LEGAL BRIEFS Tommy Lee is being sued over the death of a 4-year-old boy who drowned at his Malibu home during a kids' pool party last June. The parents of Daniel Karven-Veres filed suit last Friday, claiming that there was no lifeguard or adult supervisor at hand, nor was there anyone trained in life-saving techniques. They are seeking unspecified damages from the rocker....
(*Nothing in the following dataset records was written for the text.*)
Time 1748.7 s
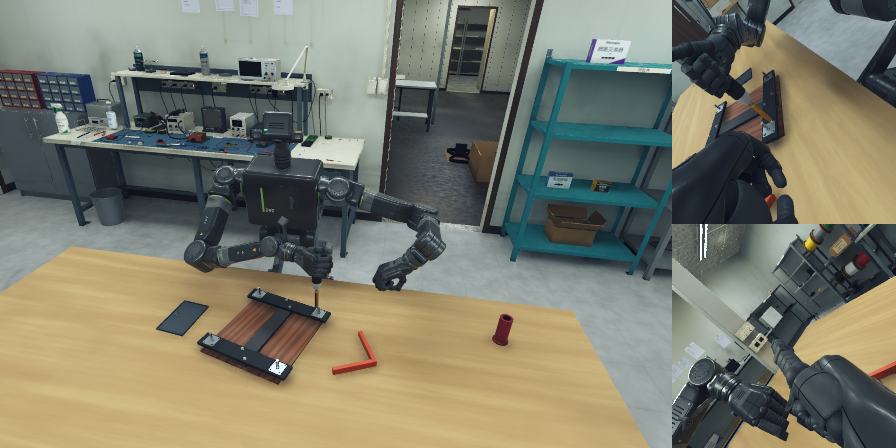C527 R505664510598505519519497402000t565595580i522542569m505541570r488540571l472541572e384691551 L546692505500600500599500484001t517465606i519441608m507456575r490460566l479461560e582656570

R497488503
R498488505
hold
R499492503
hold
Paula Poundstone earned an ''A+'' from the judge rating her court-mandated recovery from alcoholism, a condition of her probation on child-endangerment charges. Since she pleaded no contest and was sentenced last fall, she has successfully completed a rehab program and will now be allowed to perform at comedy clubs without a court-appointed monitor and travel for five days instead of three. (She still must have a monitor present when she visits her kids.) Outside the Los Angeles courthouse on Wednesday, Poundstone said of her new stand-up routine, ''A drunk felon is such a good storyteller.''

PASSING NOTES John Thaw, who played TV's Inspector Morse for 15 years, died Thursday in London from throat cancer. The 60-year-old was a heavy smoker who once said he'd rather smoke and be pleasant company than quit and be ''nervy, edgy, and snappy.'' That description would have fit his cranky Morse, whom he played in 33 TV movies, appearing first on Britain's ITV in 1985 and on PBS' ''Mystery!'' three years later....
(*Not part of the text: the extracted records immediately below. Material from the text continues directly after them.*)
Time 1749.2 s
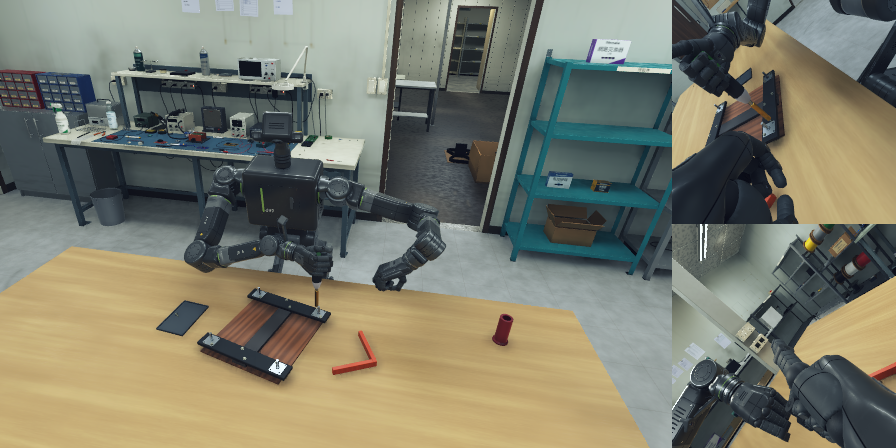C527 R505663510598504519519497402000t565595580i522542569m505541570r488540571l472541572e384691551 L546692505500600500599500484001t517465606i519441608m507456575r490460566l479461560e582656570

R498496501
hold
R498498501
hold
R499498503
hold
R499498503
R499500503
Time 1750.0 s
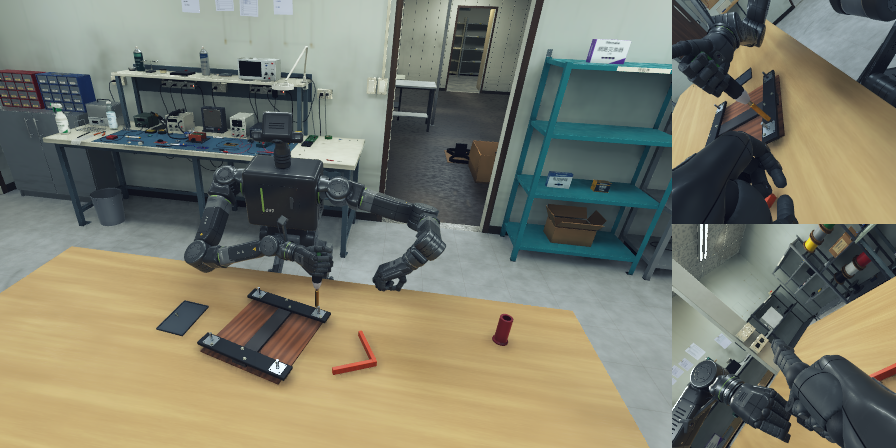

Virginia Hamilton, the first African-American author to win the Newbery award, the most coveted award in children's book publishing, died Tuesday of breast cancer in Dayton, Ohio. Hamilton, 65, won the award for ''M.C. Higgins, the Great,'' in 1975. Many of her books focused on the black oral tradition and told true stories recollected by survivors of slavery. Her other well-known works included ''The People Could Fly'' (1985) and ''Many Thousand Gone: African Americans From Slavery to Freedom'' (1993).